My ex partner and I have been separated for almost a year. We were together 6 years, and have a 3yr old daughter together.
I left him as he was a drug addict and could not help himself. I work and study and did not want him dragging me down anymore. Over the years he has done a lot of horrible things to me - stealing from me, lying, emotional violence, etc.
Just before we split up I found out he had been stealing from his job. He got the sack and was taken to court. He got a 2 year suspended sentence, immediate parole. Therefore he did not go to jail.
He says he is clean now, and he has her every fortnight. He calls her every second night and she constantly talks about him, she loves him so much. A few weeks ago he admitted to me he is severely depressed. He says he lost everything good in his life. Even though he has been such a horrible person, I still love him so much.
I found out today that he has breached his parole and is going to jail. I don't know how to feel about this. Part of me is distraught as I love him and he is my daughters dad. However the other part of me is almost happy?
Have any other mums had their child's dad go to jail? What do you tell your child? My daughter is going to be so upset that daddy won't be ringing her or seeing her. I don't know what to do or what to tell my daughter.

5 Replies
I've not been in the exact same position but understand that feeling of confusion. I was seeing a guy who turned out to have multiple addiction problems, I care for him a great deal, but I CAN NOT be with him. There is a very strong chemistry but he almost destroyed my life and would do so if I allowed him in.
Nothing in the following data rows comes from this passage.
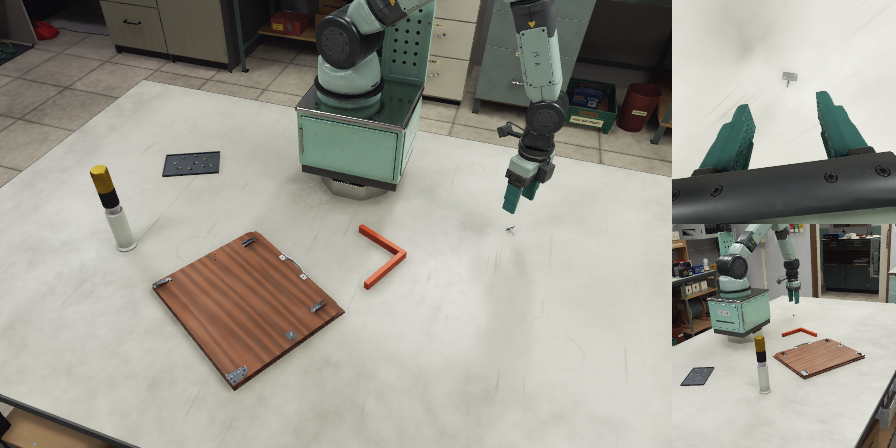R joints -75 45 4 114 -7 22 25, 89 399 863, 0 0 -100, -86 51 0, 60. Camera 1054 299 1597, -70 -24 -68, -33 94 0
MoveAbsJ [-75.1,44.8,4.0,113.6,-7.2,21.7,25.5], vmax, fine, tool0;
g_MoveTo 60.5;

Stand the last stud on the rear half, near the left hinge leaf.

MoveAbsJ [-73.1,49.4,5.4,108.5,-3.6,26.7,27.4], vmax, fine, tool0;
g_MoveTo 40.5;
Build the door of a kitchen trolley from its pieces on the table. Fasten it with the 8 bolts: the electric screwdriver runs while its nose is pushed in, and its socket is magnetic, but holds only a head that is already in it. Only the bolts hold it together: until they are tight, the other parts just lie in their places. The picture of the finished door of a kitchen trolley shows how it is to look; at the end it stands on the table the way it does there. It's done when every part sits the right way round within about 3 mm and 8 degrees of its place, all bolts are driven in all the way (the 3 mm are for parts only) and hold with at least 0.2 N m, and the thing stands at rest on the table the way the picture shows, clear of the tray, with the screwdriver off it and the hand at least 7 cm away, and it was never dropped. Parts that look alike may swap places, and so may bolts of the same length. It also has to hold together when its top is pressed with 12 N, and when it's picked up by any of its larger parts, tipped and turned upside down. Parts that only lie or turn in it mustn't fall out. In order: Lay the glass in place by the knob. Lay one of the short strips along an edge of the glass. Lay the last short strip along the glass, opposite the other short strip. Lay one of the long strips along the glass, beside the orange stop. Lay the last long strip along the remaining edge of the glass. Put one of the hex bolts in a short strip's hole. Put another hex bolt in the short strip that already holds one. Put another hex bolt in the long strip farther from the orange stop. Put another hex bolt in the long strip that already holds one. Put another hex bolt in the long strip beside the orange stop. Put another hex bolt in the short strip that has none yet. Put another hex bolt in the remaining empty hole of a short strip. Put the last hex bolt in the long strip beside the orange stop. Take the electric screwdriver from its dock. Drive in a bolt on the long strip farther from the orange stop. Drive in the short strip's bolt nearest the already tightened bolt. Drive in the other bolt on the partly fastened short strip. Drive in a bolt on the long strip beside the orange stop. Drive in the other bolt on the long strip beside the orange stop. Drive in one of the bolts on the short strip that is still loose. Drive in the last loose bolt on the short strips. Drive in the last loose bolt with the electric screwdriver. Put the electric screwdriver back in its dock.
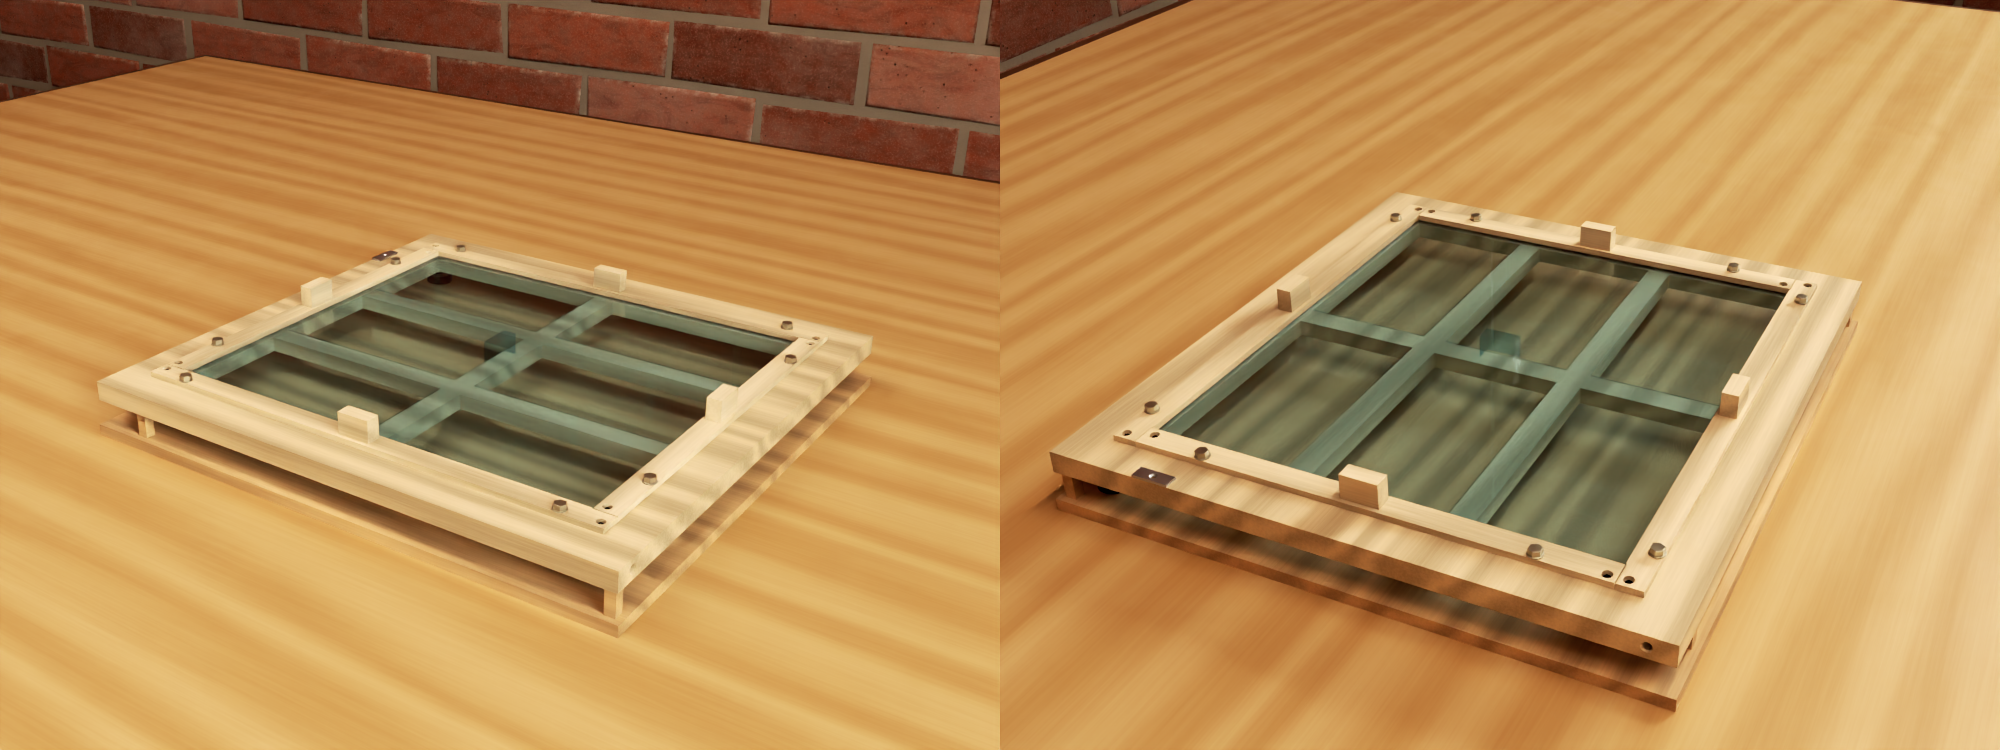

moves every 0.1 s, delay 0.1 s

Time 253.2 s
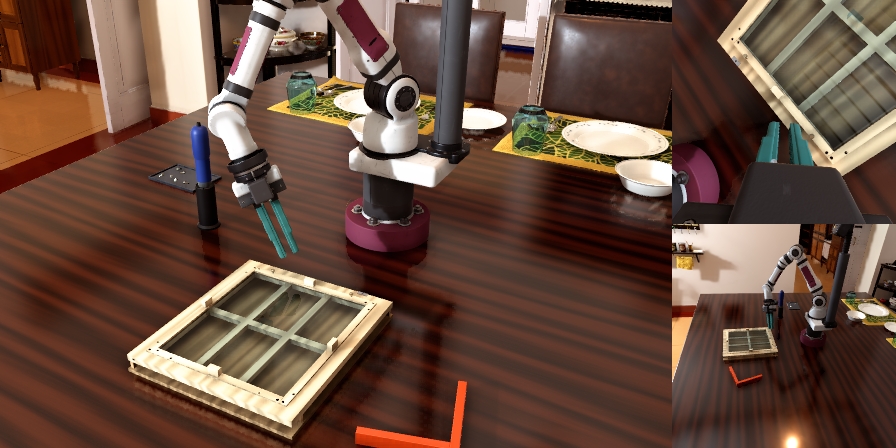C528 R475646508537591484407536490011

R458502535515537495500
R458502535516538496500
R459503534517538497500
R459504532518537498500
I really hope he does something serious enough that he gets sent to jail before he hurts someone else too much or kills himself (probably by accident). Yep I believe he would be safer in jail and so would everyone else. It's a confusing way to be and I don't trust myself to be within 200metres of him because I know my resolve would crumble and my life would become a mess.
I feel for you and your daughter and whilst I feel that kids should be made to understand that there are consequences for actions, I think 3 is too young. Perhaps suggest that he is going away for work and she won't be able to see him... Unless that is you are planning on taking her for visits to see him... It's a tricky one
I have been in this situation and am in it again now. My kids are under 4 and their dad is back in jail - he had not been out a few months. I have told them he is working and that satisfies them for now. Tell her what you think is age appropriate. Also, he can call her from in there if you agree to him having your phone number on his call list. He will need to have money is his phone acc for this, but he should be able to get work in there to do that. It's a horrible, horrible situation to be in though :( my kids dad & I are not together anymore, and is in jail as a result of our separation so I understand the almost happy about it feeling too. Let yourself feel however your feeling. I stuck by the ex last time and took the kids in to see him regularly only for him to throw it in our faces when he came home. She doesn't have to think any less of him, she will figure out how she feels about it all when she's old enough to understand. Goodluck x
My Father went to jail. I was in high school. My brother and I were told not to tell anyone at school. We carried this secret for over 12 months. We visited him almost every weekend. Some of the kids we went to school found out and I was teased. Honestly at the time my brother and I just rolled with the punches. I remember one of my Mum's friends saying how stressful the situation was for her and that my brother and I needed to be good for our Mum because it must be so stressful for her. I thought at the time - we are used to this we visit Dad all the time (my brother and I were just playing at apparently we were too loud). I loved my Dad (he has passed now). My mum organized for me to see a counsellor. The jail had programs to help the kids who had family members in jail. Now that Dad has passed I would rather him be alive and in jail than not here at all.
A friend has been through this recently and she ended up seeing a counsellor for advice. She was told to find an age appropriate way of explaining it to them. Eg" daddy did something wrong and we can't see him right now" She was advised not to lie to the kids, just be age appropriate in the explanation.
Her three kids are different ages so the two oldest know he is in jail and have taken time to adjust to it but are coping ok.
He is able to call once a week at a set time.
It is not an easy road but I wish you lots of luck.